TEVIMBRA, a uniquely engineered anti-PD-1 monoclonal antibody, was originally developed by BeiGene, now known as BeOne Medicines, a global leader in oncology. In India, TEVIMBRA is approved for:
- First-line treatment of locally advanced or metastatic non-small cell lung cancer (NSCLC) in combination with chemotherapy, and
- Second-line monotherapy for both NSCLC and esophageal squamous cell carcinoma (ESCC).
With this launch, Glenmark brings a globally validated immunotherapy option to Indian patients, many of whom are affected by NSCLC, the most prevalent type of lung cancer, accounting for over 80% of all lung cancer cases. Similarly, ESCC is the most common subtype of esophageal cancer in the country, further underlining the significance of this development.
“With the launch of TEVIMBRA, Glenmark is delivering on its commitment to transform cancer care in India by making globally benchmarked immunotherapies more accessible,” said Alok Malik, President and Business Head – India Formulations at Glenmark. “As cancer rates continue to rise, we are enabling oncologists to offer patients a treatment backed by strong science and robust global data. This marks a major inflection point in our journey toward building a world-class, inclusive, and innovative oncology portfolio.”

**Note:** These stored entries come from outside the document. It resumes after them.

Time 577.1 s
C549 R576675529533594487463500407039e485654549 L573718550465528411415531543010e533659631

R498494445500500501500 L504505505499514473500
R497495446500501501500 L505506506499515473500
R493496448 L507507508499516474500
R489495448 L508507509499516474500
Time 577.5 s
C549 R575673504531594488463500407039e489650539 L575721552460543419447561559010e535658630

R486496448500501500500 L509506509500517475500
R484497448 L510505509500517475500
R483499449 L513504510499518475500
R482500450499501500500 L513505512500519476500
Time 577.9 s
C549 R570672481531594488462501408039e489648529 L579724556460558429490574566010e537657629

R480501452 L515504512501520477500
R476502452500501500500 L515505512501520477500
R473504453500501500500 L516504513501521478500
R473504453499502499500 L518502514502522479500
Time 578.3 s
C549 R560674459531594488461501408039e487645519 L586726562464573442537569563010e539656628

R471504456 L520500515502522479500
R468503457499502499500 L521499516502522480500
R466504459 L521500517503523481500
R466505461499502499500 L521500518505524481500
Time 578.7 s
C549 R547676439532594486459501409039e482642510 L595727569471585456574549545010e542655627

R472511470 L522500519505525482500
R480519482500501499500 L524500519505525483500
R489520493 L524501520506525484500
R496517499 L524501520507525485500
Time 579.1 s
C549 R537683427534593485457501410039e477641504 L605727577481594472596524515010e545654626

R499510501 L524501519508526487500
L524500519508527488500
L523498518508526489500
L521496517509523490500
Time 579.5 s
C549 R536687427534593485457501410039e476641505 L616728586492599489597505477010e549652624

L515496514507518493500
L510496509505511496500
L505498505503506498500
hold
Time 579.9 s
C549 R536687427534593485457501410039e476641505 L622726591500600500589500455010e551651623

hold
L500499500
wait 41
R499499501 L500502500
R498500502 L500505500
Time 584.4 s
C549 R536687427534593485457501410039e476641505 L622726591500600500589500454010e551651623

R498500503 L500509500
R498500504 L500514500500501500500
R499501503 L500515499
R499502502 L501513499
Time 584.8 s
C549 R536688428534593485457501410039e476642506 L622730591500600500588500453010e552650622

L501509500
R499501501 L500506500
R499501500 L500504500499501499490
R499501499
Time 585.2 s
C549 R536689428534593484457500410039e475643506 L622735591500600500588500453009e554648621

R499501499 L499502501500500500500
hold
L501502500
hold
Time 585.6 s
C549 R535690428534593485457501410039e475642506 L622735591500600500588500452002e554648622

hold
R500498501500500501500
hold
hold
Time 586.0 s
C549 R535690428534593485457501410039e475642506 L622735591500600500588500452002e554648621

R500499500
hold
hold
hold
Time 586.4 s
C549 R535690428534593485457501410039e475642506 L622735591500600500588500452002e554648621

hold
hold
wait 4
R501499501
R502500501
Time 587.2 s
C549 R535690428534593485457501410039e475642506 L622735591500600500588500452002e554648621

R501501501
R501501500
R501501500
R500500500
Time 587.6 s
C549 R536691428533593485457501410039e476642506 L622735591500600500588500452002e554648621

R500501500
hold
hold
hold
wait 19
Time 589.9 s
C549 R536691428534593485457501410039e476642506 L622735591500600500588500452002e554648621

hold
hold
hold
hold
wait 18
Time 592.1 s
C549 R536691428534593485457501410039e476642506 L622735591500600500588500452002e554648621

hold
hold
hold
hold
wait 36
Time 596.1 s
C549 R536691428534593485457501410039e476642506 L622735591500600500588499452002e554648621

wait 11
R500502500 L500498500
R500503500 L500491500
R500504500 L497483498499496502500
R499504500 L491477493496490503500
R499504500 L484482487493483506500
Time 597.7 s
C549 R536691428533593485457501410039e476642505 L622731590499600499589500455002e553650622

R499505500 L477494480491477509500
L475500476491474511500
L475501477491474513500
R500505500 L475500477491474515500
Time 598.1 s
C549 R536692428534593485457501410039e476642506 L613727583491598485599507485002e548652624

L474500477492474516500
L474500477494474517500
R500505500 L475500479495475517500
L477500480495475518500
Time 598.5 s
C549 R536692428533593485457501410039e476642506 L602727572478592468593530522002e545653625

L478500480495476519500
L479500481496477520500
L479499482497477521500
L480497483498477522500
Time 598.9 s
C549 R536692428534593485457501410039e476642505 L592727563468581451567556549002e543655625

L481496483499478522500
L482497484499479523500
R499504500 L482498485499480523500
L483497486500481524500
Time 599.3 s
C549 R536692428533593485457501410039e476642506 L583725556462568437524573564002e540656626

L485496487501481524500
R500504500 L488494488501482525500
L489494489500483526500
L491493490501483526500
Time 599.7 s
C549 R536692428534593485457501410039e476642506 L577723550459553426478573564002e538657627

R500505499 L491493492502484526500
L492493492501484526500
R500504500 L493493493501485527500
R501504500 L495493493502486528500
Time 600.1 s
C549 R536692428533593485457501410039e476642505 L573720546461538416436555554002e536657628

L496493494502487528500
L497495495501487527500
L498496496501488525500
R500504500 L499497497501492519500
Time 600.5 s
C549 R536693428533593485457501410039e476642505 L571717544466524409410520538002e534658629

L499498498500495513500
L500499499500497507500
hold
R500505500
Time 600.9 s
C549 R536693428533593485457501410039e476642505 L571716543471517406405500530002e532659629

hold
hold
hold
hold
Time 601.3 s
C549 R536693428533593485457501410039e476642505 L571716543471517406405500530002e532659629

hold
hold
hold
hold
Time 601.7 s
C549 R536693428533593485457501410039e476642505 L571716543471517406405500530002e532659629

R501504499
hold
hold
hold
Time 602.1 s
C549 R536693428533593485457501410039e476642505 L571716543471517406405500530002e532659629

TEVIMBRA is already approved in 46 countries, including the United States, European Union, Australia, and China. It is designed to bind selectively to PD-1 receptors, restoring T-cell activity to help the immune system detect and fight tumors — all while minimizing off-target immune suppression. Its clinical efficacy and favorable safety profile have been demonstrated across multiple tumor types in a wide-ranging global clinical development program involving nearly 14,000 patients across 70 trials.
TEVIMBRA is a humanized immunoglobulin G4 (IgG4) monoclonal antibody that targets the PD-1 protein. It is engineered to reduce binding to Fc-gamma (Fcγ) receptors on macrophages, thereby enhancing the body’s immune response against cancerous cells. As a cornerstone of BeOne Medicines’ solid tumor portfolio, TEVIMBRA has already benefited over 1.5 million patients globally.